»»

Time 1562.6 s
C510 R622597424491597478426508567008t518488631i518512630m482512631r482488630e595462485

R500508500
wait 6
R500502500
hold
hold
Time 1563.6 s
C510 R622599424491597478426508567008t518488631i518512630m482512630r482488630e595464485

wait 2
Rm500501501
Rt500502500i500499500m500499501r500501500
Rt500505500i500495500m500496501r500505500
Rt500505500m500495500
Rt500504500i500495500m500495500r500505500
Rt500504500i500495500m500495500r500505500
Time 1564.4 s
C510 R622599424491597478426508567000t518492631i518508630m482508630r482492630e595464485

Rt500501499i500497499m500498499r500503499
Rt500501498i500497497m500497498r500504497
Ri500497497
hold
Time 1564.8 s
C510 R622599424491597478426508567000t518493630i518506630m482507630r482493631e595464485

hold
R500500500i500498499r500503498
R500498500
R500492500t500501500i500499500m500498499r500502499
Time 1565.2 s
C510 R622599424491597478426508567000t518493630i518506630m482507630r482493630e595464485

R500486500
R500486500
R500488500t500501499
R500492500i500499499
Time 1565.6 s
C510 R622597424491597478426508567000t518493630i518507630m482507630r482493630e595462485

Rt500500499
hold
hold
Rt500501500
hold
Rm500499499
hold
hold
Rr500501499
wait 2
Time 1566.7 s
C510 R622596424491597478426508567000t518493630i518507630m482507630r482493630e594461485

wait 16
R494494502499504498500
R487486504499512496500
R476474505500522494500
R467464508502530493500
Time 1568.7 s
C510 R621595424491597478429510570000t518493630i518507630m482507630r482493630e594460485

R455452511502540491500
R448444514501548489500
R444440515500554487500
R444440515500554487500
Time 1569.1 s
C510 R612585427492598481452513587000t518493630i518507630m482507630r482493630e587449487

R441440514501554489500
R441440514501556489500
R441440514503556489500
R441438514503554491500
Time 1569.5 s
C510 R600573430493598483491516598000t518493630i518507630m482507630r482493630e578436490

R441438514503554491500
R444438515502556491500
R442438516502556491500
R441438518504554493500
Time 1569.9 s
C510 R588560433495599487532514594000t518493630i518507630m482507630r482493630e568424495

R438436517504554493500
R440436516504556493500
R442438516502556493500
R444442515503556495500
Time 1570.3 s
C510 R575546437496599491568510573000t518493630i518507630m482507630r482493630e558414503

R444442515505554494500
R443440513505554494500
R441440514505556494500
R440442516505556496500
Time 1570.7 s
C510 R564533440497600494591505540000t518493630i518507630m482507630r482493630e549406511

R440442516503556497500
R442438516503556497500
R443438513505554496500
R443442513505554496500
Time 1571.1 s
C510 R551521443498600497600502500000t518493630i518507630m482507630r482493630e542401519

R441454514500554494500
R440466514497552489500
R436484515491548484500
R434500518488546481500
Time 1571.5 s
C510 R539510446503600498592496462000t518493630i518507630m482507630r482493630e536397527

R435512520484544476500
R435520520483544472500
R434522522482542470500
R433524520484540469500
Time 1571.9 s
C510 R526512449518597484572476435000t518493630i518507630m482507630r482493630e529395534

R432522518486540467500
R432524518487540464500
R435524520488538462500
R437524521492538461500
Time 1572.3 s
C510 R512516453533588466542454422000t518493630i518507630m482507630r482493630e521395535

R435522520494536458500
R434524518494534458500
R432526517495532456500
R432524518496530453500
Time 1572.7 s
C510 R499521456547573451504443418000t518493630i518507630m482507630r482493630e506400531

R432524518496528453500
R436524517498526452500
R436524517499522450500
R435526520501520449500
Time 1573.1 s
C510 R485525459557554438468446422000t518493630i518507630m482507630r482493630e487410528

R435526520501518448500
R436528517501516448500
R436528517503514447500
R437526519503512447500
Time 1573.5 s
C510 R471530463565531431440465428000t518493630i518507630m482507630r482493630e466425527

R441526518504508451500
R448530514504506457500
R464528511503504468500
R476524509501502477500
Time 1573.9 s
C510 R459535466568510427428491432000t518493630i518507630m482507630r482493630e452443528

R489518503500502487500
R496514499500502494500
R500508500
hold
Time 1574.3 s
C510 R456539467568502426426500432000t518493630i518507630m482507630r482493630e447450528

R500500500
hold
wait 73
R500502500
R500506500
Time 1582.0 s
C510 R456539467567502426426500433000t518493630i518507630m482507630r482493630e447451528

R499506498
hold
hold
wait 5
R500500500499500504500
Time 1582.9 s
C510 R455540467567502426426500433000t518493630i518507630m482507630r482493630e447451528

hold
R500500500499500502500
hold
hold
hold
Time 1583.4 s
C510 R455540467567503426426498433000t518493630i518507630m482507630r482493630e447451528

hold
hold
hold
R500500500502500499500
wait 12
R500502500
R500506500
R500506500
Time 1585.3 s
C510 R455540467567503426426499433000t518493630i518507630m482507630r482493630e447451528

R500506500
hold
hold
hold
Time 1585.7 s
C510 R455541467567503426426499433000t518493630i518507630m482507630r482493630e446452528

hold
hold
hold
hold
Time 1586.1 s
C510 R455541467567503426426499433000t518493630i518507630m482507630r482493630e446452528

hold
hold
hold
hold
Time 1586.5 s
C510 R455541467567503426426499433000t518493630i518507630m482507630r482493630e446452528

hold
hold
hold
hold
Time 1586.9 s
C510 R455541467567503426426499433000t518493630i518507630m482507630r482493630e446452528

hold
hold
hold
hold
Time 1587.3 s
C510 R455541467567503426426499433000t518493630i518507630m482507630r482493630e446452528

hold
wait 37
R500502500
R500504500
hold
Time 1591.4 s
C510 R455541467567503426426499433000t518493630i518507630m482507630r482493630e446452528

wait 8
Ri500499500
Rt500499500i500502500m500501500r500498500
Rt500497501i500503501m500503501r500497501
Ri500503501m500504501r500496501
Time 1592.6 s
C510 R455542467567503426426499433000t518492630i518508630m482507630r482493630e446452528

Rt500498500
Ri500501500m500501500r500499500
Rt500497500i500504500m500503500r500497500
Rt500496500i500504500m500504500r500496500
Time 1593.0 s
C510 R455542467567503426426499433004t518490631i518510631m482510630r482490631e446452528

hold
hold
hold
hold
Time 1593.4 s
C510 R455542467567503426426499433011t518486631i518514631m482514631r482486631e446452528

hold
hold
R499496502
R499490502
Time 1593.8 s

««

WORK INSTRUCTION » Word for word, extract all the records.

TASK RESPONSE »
Time 1562.6 s
C510 R622597424491597478426508567008t518488631i518512630m482512631r482488630e595462485

R500508500
wait 6
R500502500
hold
hold
Time 1563.6 s
C510 R622599424491597478426508567008t518488631i518512630m482512630r482488630e595464485

wait 2
Rm500501501
Rt500502500i500499500m500499501r500501500
Rt500505500i500495500m500496501r500505500
Rt500505500m500495500
Rt500504500i500495500m500495500r500505500
Rt500504500i500495500m500495500r500505500
Time 1564.4 s
C510 R622599424491597478426508567000t518492631i518508630m482508630r482492630e595464485

Rt500501499i500497499m500498499r500503499
Rt500501498i500497497m500497498r500504497
Ri500497497
hold
Time 1564.8 s
C510 R622599424491597478426508567000t518493630i518506630m482507630r482493631e595464485

hold
R500500500i500498499r500503498
R500498500
R500492500t500501500i500499500m500498499r500502499
Time 1565.2 s
C510 R622599424491597478426508567000t518493630i518506630m482507630r482493630e595464485

R500486500
R500486500
R500488500t500501499
R500492500i500499499
Time 1565.6 s
C510 R622597424491597478426508567000t518493630i518507630m482507630r482493630e595462485

Rt500500499
hold
hold
Rt500501500
hold
Rm500499499
hold
hold
Rr500501499
wait 2
Time 1566.7 s
C510 R622596424491597478426508567000t518493630i518507630m482507630r482493630e594461485

wait 16
R494494502499504498500
R487486504499512496500
R476474505500522494500
R467464508502530493500
Time 1568.7 s
C510 R621595424491597478429510570000t518493630i518507630m482507630r482493630e594460485

R455452511502540491500
R448444514501548489500
R444440515500554487500
R444440515500554487500
Time 1569.1 s
C510 R612585427492598481452513587000t518493630i518507630m482507630r482493630e587449487

R441440514501554489500
R441440514501556489500
R441440514503556489500
R441438514503554491500
Time 1569.5 s
C510 R600573430493598483491516598000t518493630i518507630m482507630r482493630e578436490

R441438514503554491500
R444438515502556491500
R442438516502556491500
R441438518504554493500
Time 1569.9 s
C510 R588560433495599487532514594000t518493630i518507630m482507630r482493630e568424495

R438436517504554493500
R440436516504556493500
R442438516502556493500
R444442515503556495500
Time 1570.3 s
C510 R575546437496599491568510573000t518493630i518507630m482507630r482493630e558414503

R444442515505554494500
R443440513505554494500
R441440514505556494500
R440442516505556496500
Time 1570.7 s
C510 R564533440497600494591505540000t518493630i518507630m482507630r482493630e549406511

R440442516503556497500
R442438516503556497500
R443438513505554496500
R443442513505554496500
Time 1571.1 s
C510 R551521443498600497600502500000t518493630i518507630m482507630r482493630e542401519

R441454514500554494500
R440466514497552489500
R436484515491548484500
R434500518488546481500
Time 1571.5 s
C510 R539510446503600498592496462000t518493630i518507630m482507630r482493630e536397527

R435512520484544476500
R435520520483544472500
R434522522482542470500
R433524520484540469500
Time 1571.9 s
C510 R526512449518597484572476435000t518493630i518507630m482507630r482493630e529395534

R432522518486540467500
R432524518487540464500
R435524520488538462500
R437524521492538461500
Time 1572.3 s
C510 R512516453533588466542454422000t518493630i518507630m482507630r482493630e521395535

R435522520494536458500
R434524518494534458500
R432526517495532456500
R432524518496530453500
Time 1572.7 s
C510 R499521456547573451504443418000t518493630i518507630m482507630r482493630e506400531

R432524518496528453500
R436524517498526452500
R436524517499522450500
R435526520501520449500
Time 1573.1 s
C510 R485525459557554438468446422000t518493630i518507630m482507630r482493630e487410528

R435526520501518448500
R436528517501516448500
R436528517503514447500
R437526519503512447500
Time 1573.5 s
C510 R471530463565531431440465428000t518493630i518507630m482507630r482493630e466425527

R441526518504508451500
R448530514504506457500
R464528511503504468500
R476524509501502477500
Time 1573.9 s
C510 R459535466568510427428491432000t518493630i518507630m482507630r482493630e452443528

R489518503500502487500
R496514499500502494500
R500508500
hold
Time 1574.3 s
C510 R456539467568502426426500432000t518493630i518507630m482507630r482493630e447450528

R500500500
hold
wait 73
R500502500
R500506500
Time 1582.0 s
C510 R456539467567502426426500433000t518493630i518507630m482507630r482493630e447451528

R499506498
hold
hold
wait 5
R500500500499500504500
Time 1582.9 s
C510 R455540467567502426426500433000t518493630i518507630m482507630r482493630e447451528

hold
R500500500499500502500
hold
hold
hold
Time 1583.4 s
C510 R455540467567503426426498433000t518493630i518507630m482507630r482493630e447451528

hold
hold
hold
R500500500502500499500
wait 12
R500502500
R500506500
R500506500
Time 1585.3 s
C510 R455540467567503426426499433000t518493630i518507630m482507630r482493630e447451528

R500506500
hold
hold
hold
Time 1585.7 s
C510 R455541467567503426426499433000t518493630i518507630m482507630r482493630e446452528

hold
hold
hold
hold
Time 1586.1 s
C510 R455541467567503426426499433000t518493630i518507630m482507630r482493630e446452528

hold
hold
hold
hold
Time 1586.5 s
C510 R455541467567503426426499433000t518493630i518507630m482507630r482493630e446452528

hold
hold
hold
hold
Time 1586.9 s
C510 R455541467567503426426499433000t518493630i518507630m482507630r482493630e446452528

hold
hold
hold
hold
Time 1587.3 s
C510 R455541467567503426426499433000t518493630i518507630m482507630r482493630e446452528

hold
wait 37
R500502500
R500504500
hold
Time 1591.4 s
C510 R455541467567503426426499433000t518493630i518507630m482507630r482493630e446452528

wait 8
Ri500499500
Rt500499500i500502500m500501500r500498500
Rt500497501i500503501m500503501r500497501
Ri500503501m500504501r500496501
Time 1592.6 s
C510 R455542467567503426426499433000t518492630i518508630m482507630r482493630e446452528

Rt500498500
Ri500501500m500501500r500499500
Rt500497500i500504500m500503500r500497500
Rt500496500i500504500m500504500r500496500
Time 1593.0 s
C510 R455542467567503426426499433004t518490631i518510631m482510630r482490631e446452528

hold
hold
hold
hold
Time 1593.4 s
C510 R455542467567503426426499433011t518486631i518514631m482514631r482486631e446452528

hold
hold
R499496502
R499490502
Time 1593.8 s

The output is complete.